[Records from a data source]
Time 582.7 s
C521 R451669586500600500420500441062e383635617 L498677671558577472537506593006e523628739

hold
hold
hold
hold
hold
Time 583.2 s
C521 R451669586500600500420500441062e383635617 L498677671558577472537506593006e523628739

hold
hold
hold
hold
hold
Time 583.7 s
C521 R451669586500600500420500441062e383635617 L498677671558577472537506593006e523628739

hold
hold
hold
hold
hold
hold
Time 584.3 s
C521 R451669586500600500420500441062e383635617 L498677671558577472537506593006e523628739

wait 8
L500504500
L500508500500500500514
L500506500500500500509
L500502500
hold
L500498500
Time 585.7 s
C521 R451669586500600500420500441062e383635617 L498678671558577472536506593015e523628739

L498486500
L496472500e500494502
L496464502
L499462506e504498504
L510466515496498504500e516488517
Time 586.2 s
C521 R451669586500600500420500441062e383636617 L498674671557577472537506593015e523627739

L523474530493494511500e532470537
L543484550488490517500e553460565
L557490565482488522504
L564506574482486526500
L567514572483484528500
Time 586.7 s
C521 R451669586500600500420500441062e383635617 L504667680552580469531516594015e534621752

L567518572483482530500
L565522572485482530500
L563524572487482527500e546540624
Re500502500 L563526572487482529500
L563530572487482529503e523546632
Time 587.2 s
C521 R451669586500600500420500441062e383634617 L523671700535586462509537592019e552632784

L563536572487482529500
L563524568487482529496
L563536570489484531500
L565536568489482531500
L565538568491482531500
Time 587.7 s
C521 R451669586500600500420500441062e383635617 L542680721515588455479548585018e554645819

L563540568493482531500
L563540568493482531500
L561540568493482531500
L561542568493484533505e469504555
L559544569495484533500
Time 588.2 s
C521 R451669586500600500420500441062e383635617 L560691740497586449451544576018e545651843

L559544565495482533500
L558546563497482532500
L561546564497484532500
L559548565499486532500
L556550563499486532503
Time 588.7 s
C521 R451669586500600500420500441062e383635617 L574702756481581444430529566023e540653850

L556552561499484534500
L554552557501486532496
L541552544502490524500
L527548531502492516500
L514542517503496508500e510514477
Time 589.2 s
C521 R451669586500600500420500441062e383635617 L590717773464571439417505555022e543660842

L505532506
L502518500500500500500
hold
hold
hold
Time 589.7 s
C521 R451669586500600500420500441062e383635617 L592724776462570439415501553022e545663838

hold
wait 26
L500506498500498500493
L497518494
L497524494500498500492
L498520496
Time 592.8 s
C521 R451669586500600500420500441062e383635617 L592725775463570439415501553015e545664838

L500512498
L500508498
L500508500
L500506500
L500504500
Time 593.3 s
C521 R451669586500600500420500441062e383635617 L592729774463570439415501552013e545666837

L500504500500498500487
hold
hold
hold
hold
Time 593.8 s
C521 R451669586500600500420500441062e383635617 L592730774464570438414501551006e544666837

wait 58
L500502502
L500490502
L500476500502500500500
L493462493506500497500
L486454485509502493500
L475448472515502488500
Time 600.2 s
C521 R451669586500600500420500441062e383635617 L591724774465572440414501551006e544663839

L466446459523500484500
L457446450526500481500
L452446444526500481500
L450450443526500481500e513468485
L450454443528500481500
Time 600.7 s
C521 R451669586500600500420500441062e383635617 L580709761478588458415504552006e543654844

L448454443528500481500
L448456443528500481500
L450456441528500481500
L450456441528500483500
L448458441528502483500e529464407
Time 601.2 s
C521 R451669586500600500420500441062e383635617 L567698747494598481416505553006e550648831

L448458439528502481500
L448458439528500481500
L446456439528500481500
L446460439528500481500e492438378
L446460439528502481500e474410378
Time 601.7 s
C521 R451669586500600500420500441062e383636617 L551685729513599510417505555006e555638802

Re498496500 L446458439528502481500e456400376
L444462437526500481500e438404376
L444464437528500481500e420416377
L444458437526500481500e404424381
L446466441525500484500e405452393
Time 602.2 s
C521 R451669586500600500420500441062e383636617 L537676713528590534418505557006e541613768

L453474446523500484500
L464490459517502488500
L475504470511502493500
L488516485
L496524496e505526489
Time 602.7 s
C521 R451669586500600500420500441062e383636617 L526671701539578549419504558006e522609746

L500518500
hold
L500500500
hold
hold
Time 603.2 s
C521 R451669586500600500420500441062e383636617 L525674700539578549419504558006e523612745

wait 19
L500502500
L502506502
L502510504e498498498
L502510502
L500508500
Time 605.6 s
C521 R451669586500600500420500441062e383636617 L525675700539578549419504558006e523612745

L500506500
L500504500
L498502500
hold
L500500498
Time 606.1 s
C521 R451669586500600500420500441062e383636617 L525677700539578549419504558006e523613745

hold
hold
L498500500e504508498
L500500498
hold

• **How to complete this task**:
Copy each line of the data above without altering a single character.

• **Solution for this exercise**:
Time 582.7 s
C521 R451669586500600500420500441062e383635617 L498677671558577472537506593006e523628739

hold
hold
hold
hold
hold
Time 583.2 s
C521 R451669586500600500420500441062e383635617 L498677671558577472537506593006e523628739

hold
hold
hold
hold
hold
Time 583.7 s
C521 R451669586500600500420500441062e383635617 L498677671558577472537506593006e523628739

hold
hold
hold
hold
hold
hold
Time 584.3 s
C521 R451669586500600500420500441062e383635617 L498677671558577472537506593006e523628739

wait 8
L500504500
L500508500500500500514
L500506500500500500509
L500502500
hold
L500498500
Time 585.7 s
C521 R451669586500600500420500441062e383635617 L498678671558577472536506593015e523628739

L498486500
L496472500e500494502
L496464502
L499462506e504498504
L510466515496498504500e516488517
Time 586.2 s
C521 R451669586500600500420500441062e383636617 L498674671557577472537506593015e523627739

L523474530493494511500e532470537
L543484550488490517500e553460565
L557490565482488522504
L564506574482486526500
L567514572483484528500
Time 586.7 s
C521 R451669586500600500420500441062e383635617 L504667680552580469531516594015e534621752

L567518572483482530500
L565522572485482530500
L563524572487482527500e546540624
Re500502500 L563526572487482529500
L563530572487482529503e523546632
Time 587.2 s
C521 R451669586500600500420500441062e383634617 L523671700535586462509537592019e552632784

L563536572487482529500
L563524568487482529496
L563536570489484531500
L565536568489482531500
L565538568491482531500
Time 587.7 s
C521 R451669586500600500420500441062e383635617 L542680721515588455479548585018e554645819

L563540568493482531500
L563540568493482531500
L561540568493482531500
L561542568493484533505e469504555
L559544569495484533500
Time 588.2 s
C521 R451669586500600500420500441062e383635617 L560691740497586449451544576018e545651843

L559544565495482533500
L558546563497482532500
L561546564497484532500
L559548565499486532500
L556550563499486532503
Time 588.7 s
C521 R451669586500600500420500441062e383635617 L574702756481581444430529566023e540653850

L556552561499484534500
L554552557501486532496
L541552544502490524500
L527548531502492516500
L514542517503496508500e510514477
Time 589.2 s
C521 R451669586500600500420500441062e383635617 L590717773464571439417505555022e543660842

L505532506
L502518500500500500500
hold
hold
hold
Time 589.7 s
C521 R451669586500600500420500441062e383635617 L592724776462570439415501553022e545663838

hold
wait 26
L500506498500498500493
L497518494
L497524494500498500492
L498520496
Time 592.8 s
C521 R451669586500600500420500441062e383635617 L592725775463570439415501553015e545664838

L500512498
L500508498
L500508500
L500506500
L500504500
Time 593.3 s
C521 R451669586500600500420500441062e383635617 L592729774463570439415501552013e545666837

L500504500500498500487
hold
hold
hold
hold
Time 593.8 s
C521 R451669586500600500420500441062e383635617 L592730774464570438414501551006e544666837

wait 58
L500502502
L500490502
L500476500502500500500
L493462493506500497500
L486454485509502493500
L475448472515502488500
Time 600.2 s
C521 R451669586500600500420500441062e383635617 L591724774465572440414501551006e544663839

L466446459523500484500
L457446450526500481500
L452446444526500481500
L450450443526500481500e513468485
L450454443528500481500
Time 600.7 s
C521 R451669586500600500420500441062e383635617 L580709761478588458415504552006e543654844

L448454443528500481500
L448456443528500481500
L450456441528500481500
L450456441528500483500
L448458441528502483500e529464407
Time 601.2 s
C521 R451669586500600500420500441062e383635617 L567698747494598481416505553006e550648831

L448458439528502481500
L448458439528500481500
L446456439528500481500
L446460439528500481500e492438378
L446460439528502481500e474410378
Time 601.7 s
C521 R451669586500600500420500441062e383636617 L551685729513599510417505555006e555638802

Re498496500 L446458439528502481500e456400376
L444462437526500481500e438404376
L444464437528500481500e420416377
L444458437526500481500e404424381
L446466441525500484500e405452393
Time 602.2 s
C521 R451669586500600500420500441062e383636617 L537676713528590534418505557006e541613768

L453474446523500484500
L464490459517502488500
L475504470511502493500
L488516485
L496524496e505526489
Time 602.7 s
C521 R451669586500600500420500441062e383636617 L526671701539578549419504558006e522609746

L500518500
hold
L500500500
hold
hold
Time 603.2 s
C521 R451669586500600500420500441062e383636617 L525674700539578549419504558006e523612745

wait 19
L500502500
L502506502
L502510504e498498498
L502510502
L500508500
Time 605.6 s
C521 R451669586500600500420500441062e383636617 L525675700539578549419504558006e523612745

L500506500
L500504500
L498502500
hold
L500500498
Time 606.1 s
C521 R451669586500600500420500441062e383636617 L525677700539578549419504558006e523613745

hold
hold
L498500500e504508498
L500500498
hold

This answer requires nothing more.